Орудия были выпряжены, подвешены на канатах, спущены на руках и теми же способами подняты на противоположный берег оврага.

Эта последняя операция была возложена и на меня, и на долю моего батальона досталось два полевых орудия и четыре зарядных ящика; не менее трех часов ушло на эту работу, причем каждое орудие требовало не менее роты полного состава.
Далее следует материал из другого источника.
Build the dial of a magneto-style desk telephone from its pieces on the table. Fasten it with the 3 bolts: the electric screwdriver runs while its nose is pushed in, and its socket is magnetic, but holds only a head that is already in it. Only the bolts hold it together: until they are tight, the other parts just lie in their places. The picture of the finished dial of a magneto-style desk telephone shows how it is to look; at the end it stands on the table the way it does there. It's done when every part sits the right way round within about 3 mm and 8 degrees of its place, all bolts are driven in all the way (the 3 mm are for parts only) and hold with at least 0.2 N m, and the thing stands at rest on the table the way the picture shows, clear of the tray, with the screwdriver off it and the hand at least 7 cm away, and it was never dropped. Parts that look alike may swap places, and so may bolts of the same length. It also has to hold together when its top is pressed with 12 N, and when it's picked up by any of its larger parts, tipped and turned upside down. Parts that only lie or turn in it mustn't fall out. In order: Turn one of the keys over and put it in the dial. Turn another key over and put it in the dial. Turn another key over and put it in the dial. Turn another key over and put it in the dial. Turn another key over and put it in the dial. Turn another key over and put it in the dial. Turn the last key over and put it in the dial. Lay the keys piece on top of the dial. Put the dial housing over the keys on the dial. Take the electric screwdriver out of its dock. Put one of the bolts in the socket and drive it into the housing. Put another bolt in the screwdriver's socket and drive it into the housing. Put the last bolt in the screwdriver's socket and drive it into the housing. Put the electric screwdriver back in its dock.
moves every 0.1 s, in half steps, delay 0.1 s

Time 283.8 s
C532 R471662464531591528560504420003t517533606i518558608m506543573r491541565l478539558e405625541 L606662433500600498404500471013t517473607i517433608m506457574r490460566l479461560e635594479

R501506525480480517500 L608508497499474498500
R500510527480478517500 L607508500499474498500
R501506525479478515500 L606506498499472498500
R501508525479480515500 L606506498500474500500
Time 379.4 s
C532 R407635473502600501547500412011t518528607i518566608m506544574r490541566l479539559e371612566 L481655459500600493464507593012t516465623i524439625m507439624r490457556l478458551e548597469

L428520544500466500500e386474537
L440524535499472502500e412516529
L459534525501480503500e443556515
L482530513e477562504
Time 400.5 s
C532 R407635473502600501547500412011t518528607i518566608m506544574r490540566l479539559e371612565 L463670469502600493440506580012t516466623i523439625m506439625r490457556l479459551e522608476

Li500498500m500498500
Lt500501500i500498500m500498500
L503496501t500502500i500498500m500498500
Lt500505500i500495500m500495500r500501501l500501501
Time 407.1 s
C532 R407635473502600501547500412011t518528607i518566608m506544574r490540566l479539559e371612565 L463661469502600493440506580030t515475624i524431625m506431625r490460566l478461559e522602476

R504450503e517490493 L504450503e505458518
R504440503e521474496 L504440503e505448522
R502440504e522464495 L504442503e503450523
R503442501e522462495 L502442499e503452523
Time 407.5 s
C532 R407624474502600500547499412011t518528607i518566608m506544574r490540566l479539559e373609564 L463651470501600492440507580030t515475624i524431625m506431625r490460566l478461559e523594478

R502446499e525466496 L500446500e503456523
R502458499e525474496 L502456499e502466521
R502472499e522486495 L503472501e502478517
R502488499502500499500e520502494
Эта ночь с 3‑ го на 4 июня, ночь в глубине оврага, отличалась полным отдыхом; мы ее провели в густом лесу, переполненном пнями и давно заброшенными завалами, заваленными сухим хворостом и травой. Топор и разнообразная деятельность солдата прервали тишину этой мрачной пустыни, а бивачные огни озаряли громадные деревья, казавшиеся призраками. В этом зрелище было что‑ то фантастическое, и вся обстановка этой ночи на походе носила во многом характер притона калабрийских разбойников.

После полуночи усталость и покой вновь погрузили все в молчание, которое нарушалось только мрачным завыванием шакалов.

Утром 4‑ го мы достигли вершины левого берега оврага и здесь поставили нашу палатку рядом с палатками Главной квартиры. К вечеру все ко мне собрались; помню, что были Щербинин, Николаи (барон), Лобанов, Паскевич, Витгенштейн и Дондуков. Лежа на земле, частью сидя на барабанах, мы чокались стаканами, под звуки хора песельников карабинерной роты. Знаменитая «Куринская» песня для многих была еще новостью, а поэтому немало золотых перепало в карманы карабинеров. Затем настала очередь Минквица, этого неизменного председателя всех наших вакхических празднеств, неутомимого запевалы всех наших собраний. Вспоминая свою молодость, он затягивал немецкие песенки, вынесенные им из жизни студентов – буршей Лейпцига. Мы все подтягивали ему хором. < …>

Часть главного хребта, разделяющая Салатавию и Гумбет, прерывается в двух местах, чем и получается возможность сообщаться между собой жителям этих стран. Первый и главный из этих путей образует долина р. Ак‑ паша, в верхней своей части называемой урочищем или ущельем Мичикале, доступным для движения во всякое время года, равно и удобны и доступны к проходу со стороны Салатавии, и самая дорога, с кавказской точки зрения, считается сносной, но она преграждена завалами противника, и ее форсирование стоило бы нам значительных потерь.

Граф Воронцов решил обойти это направление и перейти хребет по другой – Киркинской дороге, настолько неудобной и малодоступной, что она была заброшена даже горцами.

Было решено, что граф Воронцов лично произведет рекогносцировку к Кирки, пока неприятель укрепляется на Мичикале. Мы получили приказание быть готовыми к движению к рассвету 5 июня. В состав разведочной колонны вошли шесть батальонов и четыре горных орудия, в том числе и 1‑ й батальон Куринского полка, которому, в виду молодости 40‑ го полка, по обычаю, надлежало идти в голове колонны[151].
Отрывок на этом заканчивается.